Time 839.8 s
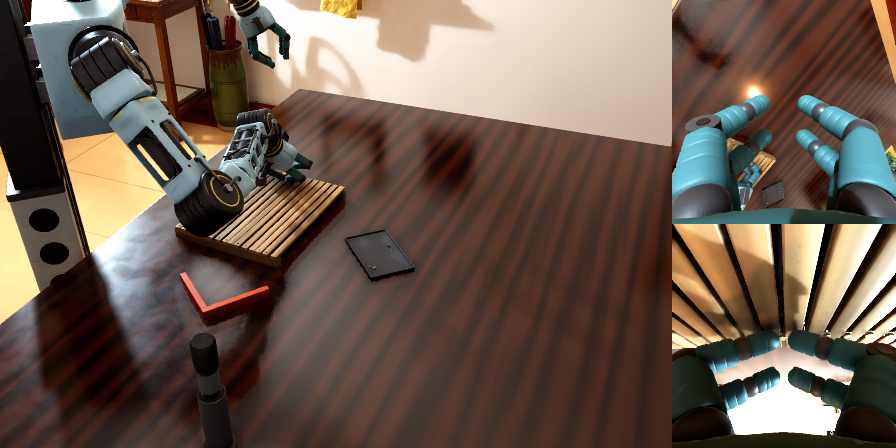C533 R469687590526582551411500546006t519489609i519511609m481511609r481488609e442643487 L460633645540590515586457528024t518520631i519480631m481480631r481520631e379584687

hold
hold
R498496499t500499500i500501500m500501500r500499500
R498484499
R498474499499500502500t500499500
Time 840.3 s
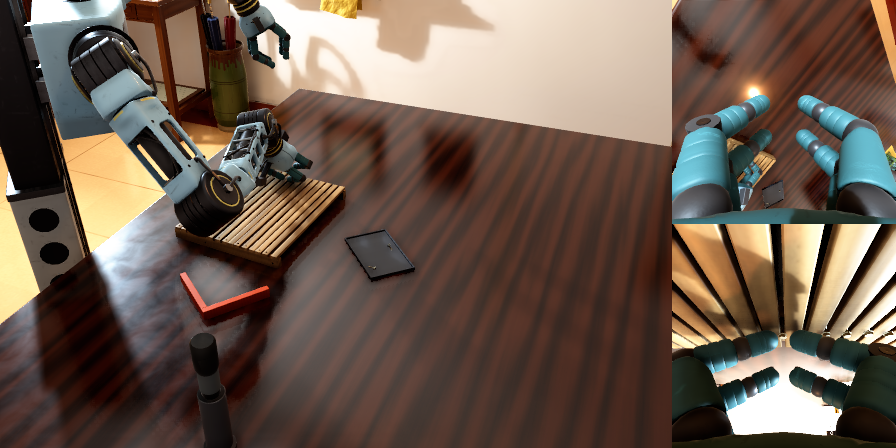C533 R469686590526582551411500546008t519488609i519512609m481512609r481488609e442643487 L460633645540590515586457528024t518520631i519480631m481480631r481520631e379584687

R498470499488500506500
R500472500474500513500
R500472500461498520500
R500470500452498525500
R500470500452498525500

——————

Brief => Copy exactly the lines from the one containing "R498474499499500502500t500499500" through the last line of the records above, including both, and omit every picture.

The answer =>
R498474499499500502500t500499500
Time 840.3 s
C533 R469686590526582551411500546008t519488609i519512609m481512609r481488609e442643487 L460633645540590515586457528024t518520631i519480631m481480631r481520631e379584687

R498470499488500506500
R500472500474500513500
R500472500461498520500
R500470500452498525500
R500470500452498525500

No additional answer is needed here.